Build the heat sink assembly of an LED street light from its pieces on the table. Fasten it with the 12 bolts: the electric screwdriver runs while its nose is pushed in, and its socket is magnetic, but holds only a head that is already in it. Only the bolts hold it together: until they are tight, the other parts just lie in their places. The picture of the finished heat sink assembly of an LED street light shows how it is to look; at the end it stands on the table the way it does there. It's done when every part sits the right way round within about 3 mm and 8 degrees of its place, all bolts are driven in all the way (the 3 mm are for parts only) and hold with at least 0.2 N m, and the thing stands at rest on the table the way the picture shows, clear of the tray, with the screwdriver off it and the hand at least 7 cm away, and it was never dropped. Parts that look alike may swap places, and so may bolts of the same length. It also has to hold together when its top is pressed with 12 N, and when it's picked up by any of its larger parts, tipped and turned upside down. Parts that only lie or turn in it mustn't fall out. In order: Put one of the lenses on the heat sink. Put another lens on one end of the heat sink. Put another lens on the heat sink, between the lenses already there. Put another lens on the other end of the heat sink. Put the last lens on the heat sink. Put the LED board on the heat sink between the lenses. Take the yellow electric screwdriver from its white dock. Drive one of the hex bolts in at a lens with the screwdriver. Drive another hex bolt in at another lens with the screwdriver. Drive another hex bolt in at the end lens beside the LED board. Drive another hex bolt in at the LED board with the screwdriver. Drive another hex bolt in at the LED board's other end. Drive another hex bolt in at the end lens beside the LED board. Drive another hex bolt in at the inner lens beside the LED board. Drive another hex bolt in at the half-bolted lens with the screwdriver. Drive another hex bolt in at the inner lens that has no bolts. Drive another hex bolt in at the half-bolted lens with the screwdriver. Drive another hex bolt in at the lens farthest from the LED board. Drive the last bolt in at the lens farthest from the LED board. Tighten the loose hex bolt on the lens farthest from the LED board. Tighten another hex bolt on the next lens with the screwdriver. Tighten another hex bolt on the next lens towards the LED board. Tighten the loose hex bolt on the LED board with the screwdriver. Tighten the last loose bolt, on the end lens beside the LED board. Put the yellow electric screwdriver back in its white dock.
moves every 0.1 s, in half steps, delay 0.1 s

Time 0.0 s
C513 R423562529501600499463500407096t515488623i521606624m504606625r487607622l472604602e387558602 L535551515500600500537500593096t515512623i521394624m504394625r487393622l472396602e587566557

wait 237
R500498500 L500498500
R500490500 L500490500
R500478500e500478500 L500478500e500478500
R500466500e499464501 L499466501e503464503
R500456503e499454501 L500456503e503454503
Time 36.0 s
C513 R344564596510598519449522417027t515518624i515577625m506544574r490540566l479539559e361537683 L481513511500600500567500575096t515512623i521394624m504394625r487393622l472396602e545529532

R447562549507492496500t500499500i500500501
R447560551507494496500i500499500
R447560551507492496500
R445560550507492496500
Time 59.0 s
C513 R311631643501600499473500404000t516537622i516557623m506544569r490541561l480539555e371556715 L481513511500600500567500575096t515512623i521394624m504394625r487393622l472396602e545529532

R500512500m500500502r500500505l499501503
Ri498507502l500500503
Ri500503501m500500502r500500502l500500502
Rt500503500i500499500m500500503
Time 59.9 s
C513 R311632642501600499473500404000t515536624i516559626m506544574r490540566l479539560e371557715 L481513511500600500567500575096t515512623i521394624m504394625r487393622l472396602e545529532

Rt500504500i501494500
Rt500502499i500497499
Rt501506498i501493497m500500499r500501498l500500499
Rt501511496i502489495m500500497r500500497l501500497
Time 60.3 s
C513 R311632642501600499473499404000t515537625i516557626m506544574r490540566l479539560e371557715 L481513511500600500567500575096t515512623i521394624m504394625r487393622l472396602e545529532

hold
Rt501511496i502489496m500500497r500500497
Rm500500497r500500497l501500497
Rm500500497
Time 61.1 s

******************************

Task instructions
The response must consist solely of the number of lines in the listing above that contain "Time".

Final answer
6